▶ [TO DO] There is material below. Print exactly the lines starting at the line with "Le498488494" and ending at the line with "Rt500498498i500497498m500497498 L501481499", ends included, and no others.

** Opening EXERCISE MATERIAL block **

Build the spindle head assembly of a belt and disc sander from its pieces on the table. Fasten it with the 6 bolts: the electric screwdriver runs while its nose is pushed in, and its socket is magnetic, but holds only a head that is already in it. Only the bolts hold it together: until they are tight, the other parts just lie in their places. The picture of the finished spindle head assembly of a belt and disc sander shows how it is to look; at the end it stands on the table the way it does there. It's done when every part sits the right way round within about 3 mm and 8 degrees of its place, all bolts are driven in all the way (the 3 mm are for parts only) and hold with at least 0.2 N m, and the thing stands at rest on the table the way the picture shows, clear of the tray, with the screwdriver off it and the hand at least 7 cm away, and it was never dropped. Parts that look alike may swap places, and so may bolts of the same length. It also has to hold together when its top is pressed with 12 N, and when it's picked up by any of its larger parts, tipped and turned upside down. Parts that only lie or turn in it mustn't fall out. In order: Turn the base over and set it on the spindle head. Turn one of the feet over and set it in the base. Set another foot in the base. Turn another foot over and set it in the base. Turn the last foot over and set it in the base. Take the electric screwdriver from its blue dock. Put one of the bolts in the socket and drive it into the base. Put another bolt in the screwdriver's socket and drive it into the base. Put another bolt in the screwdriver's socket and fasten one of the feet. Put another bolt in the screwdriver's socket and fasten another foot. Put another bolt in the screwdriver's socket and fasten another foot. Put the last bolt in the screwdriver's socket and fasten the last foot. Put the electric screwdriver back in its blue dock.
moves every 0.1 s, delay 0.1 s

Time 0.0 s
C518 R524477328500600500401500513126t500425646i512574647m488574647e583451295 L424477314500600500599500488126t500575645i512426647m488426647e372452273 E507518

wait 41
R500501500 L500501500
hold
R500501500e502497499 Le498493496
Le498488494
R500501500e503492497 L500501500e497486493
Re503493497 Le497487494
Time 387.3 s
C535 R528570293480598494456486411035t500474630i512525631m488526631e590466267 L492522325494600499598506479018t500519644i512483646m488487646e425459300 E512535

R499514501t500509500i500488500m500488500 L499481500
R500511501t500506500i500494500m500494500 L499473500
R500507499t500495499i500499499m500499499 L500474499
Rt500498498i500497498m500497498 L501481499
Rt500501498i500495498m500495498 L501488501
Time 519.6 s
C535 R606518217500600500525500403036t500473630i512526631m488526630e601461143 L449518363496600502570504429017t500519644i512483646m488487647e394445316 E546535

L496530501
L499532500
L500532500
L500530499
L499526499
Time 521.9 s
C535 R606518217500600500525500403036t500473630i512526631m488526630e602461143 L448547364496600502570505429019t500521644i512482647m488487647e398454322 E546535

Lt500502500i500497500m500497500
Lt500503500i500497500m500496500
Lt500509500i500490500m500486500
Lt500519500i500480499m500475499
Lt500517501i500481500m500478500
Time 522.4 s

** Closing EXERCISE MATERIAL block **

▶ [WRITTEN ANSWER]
Le498488494
R500501500e503492497 L500501500e497486493
Re503493497 Le497487494
Time 387.3 s
C535 R528570293480598494456486411035t500474630i512525631m488526631e590466267 L492522325494600499598506479018t500519644i512483646m488487646e425459300 E512535

R499514501t500509500i500488500m500488500 L499481500
R500511501t500506500i500494500m500494500 L499473500
R500507499t500495499i500499499m500499499 L500474499
Rt500498498i500497498m500497498 L501481499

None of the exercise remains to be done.